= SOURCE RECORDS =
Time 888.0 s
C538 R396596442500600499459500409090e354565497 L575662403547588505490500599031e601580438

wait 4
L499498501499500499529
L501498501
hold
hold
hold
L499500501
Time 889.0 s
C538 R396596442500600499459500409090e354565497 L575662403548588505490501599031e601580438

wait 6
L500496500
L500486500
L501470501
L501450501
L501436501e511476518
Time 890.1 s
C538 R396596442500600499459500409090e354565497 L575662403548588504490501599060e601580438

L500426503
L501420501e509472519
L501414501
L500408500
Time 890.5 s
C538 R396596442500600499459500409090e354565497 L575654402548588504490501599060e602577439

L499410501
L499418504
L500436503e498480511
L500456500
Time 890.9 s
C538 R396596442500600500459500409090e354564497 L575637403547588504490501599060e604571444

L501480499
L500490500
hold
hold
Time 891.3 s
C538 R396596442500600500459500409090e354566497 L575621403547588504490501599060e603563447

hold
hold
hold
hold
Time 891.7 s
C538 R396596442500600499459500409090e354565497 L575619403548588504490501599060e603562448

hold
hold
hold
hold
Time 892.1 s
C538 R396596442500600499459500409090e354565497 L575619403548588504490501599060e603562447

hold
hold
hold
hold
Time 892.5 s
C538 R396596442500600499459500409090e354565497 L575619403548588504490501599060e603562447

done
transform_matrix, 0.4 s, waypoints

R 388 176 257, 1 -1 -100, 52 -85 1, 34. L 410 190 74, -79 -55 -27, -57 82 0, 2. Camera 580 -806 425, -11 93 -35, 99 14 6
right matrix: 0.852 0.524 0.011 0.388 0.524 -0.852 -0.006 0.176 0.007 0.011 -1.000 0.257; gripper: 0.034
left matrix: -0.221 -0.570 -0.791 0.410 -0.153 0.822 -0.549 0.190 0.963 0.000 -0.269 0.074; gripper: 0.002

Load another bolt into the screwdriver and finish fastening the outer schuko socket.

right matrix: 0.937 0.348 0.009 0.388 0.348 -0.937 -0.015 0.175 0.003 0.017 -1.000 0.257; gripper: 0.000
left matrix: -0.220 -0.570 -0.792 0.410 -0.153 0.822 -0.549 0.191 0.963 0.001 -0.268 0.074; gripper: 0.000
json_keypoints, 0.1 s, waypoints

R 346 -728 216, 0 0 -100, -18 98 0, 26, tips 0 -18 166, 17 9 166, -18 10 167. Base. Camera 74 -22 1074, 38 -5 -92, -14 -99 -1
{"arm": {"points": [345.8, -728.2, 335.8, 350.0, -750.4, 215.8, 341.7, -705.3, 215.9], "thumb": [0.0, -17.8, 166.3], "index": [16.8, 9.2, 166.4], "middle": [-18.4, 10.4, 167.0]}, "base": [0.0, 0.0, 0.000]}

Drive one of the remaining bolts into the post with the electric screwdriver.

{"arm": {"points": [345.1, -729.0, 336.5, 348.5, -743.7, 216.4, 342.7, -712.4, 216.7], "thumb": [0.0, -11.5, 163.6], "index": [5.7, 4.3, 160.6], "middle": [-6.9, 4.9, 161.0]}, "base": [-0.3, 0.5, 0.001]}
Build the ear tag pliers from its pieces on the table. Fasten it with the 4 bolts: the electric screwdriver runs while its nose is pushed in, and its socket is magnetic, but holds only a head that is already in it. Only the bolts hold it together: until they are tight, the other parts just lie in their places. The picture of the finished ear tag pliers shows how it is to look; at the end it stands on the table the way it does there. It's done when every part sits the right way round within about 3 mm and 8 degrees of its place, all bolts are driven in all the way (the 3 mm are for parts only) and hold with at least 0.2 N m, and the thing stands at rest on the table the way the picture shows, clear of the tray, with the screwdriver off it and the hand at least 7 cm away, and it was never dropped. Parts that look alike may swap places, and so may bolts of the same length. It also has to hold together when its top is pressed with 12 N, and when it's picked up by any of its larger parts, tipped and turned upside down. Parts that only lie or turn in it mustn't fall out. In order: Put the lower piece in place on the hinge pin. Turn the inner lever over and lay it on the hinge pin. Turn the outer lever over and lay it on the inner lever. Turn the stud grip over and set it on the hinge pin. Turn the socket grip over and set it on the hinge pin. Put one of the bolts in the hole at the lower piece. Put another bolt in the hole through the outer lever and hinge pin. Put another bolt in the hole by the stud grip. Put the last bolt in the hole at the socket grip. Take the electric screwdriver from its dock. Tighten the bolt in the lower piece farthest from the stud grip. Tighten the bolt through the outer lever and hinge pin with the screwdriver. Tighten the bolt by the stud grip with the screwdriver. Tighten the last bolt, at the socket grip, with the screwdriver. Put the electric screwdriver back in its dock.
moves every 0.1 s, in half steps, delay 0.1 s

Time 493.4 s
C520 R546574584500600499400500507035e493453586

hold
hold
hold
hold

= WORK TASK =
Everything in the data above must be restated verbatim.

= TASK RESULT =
Time 888.0 s
C538 R396596442500600499459500409090e354565497 L575662403547588505490500599031e601580438

wait 4
L499498501499500499529
L501498501
hold
hold
hold
L499500501
Time 889.0 s
C538 R396596442500600499459500409090e354565497 L575662403548588505490501599031e601580438

wait 6
L500496500
L500486500
L501470501
L501450501
L501436501e511476518
Time 890.1 s
C538 R396596442500600499459500409090e354565497 L575662403548588504490501599060e601580438

L500426503
L501420501e509472519
L501414501
L500408500
Time 890.5 s
C538 R396596442500600499459500409090e354565497 L575654402548588504490501599060e602577439

L499410501
L499418504
L500436503e498480511
L500456500
Time 890.9 s
C538 R396596442500600500459500409090e354564497 L575637403547588504490501599060e604571444

L501480499
L500490500
hold
hold
Time 891.3 s
C538 R396596442500600500459500409090e354566497 L575621403547588504490501599060e603563447

hold
hold
hold
hold
Time 891.7 s
C538 R396596442500600499459500409090e354565497 L575619403548588504490501599060e603562448

hold
hold
hold
hold
Time 892.1 s
C538 R396596442500600499459500409090e354565497 L575619403548588504490501599060e603562447

hold
hold
hold
hold
Time 892.5 s
C538 R396596442500600499459500409090e354565497 L575619403548588504490501599060e603562447

done
transform_matrix, 0.4 s, waypoints

R 388 176 257, 1 -1 -100, 52 -85 1, 34. L 410 190 74, -79 -55 -27, -57 82 0, 2. Camera 580 -806 425, -11 93 -35, 99 14 6
right matrix: 0.852 0.524 0.011 0.388 0.524 -0.852 -0.006 0.176 0.007 0.011 -1.000 0.257; gripper: 0.034
left matrix: -0.221 -0.570 -0.791 0.410 -0.153 0.822 -0.549 0.190 0.963 0.000 -0.269 0.074; gripper: 0.002

Load another bolt into the screwdriver and finish fastening the outer schuko socket.

right matrix: 0.937 0.348 0.009 0.388 0.348 -0.937 -0.015 0.175 0.003 0.017 -1.000 0.257; gripper: 0.000
left matrix: -0.220 -0.570 -0.792 0.410 -0.153 0.822 -0.549 0.191 0.963 0.001 -0.268 0.074; gripper: 0.000
json_keypoints, 0.1 s, waypoints

R 346 -728 216, 0 0 -100, -18 98 0, 26, tips 0 -18 166, 17 9 166, -18 10 167. Base. Camera 74 -22 1074, 38 -5 -92, -14 -99 -1
{"arm": {"points": [345.8, -728.2, 335.8, 350.0, -750.4, 215.8, 341.7, -705.3, 215.9], "thumb": [0.0, -17.8, 166.3], "index": [16.8, 9.2, 166.4], "middle": [-18.4, 10.4, 167.0]}, "base": [0.0, 0.0, 0.000]}

Drive one of the remaining bolts into the post with the electric screwdriver.

{"arm": {"points": [345.1, -729.0, 336.5, 348.5, -743.7, 216.4, 342.7, -712.4, 216.7], "thumb": [0.0, -11.5, 163.6], "index": [5.7, 4.3, 160.6], "middle": [-6.9, 4.9, 161.0]}, "base": [-0.3, 0.5, 0.001]}
Build the ear tag pliers from its pieces on the table. Fasten it with the 4 bolts: the electric screwdriver runs while its nose is pushed in, and its socket is magnetic, but holds only a head that is already in it. Only the bolts hold it together: until they are tight, the other parts just lie in their places. The picture of the finished ear tag pliers shows how it is to look; at the end it stands on the table the way it does there. It's done when every part sits the right way round within about 3 mm and 8 degrees of its place, all bolts are driven in all the way (the 3 mm are for parts only) and hold with at least 0.2 N m, and the thing stands at rest on the table the way the picture shows, clear of the tray, with the screwdriver off it and the hand at least 7 cm away, and it was never dropped. Parts that look alike may swap places, and so may bolts of the same length. It also has to hold together when its top is pressed with 12 N, and when it's picked up by any of its larger parts, tipped and turned upside down. Parts that only lie or turn in it mustn't fall out. In order: Put the lower piece in place on the hinge pin. Turn the inner lever over and lay it on the hinge pin. Turn the outer lever over and lay it on the inner lever. Turn the stud grip over and set it on the hinge pin. Turn the socket grip over and set it on the hinge pin. Put one of the bolts in the hole at the lower piece. Put another bolt in the hole through the outer lever and hinge pin. Put another bolt in the hole by the stud grip. Put the last bolt in the hole at the socket grip. Take the electric screwdriver from its dock. Tighten the bolt in the lower piece farthest from the stud grip. Tighten the bolt through the outer lever and hinge pin with the screwdriver. Tighten the bolt by the stud grip with the screwdriver. Tighten the last bolt, at the socket grip, with the screwdriver. Put the electric screwdriver back in its dock.
moves every 0.1 s, in half steps, delay 0.1 s

Time 493.4 s
C520 R546574584500600499400500507035e493453586

hold
hold
hold
hold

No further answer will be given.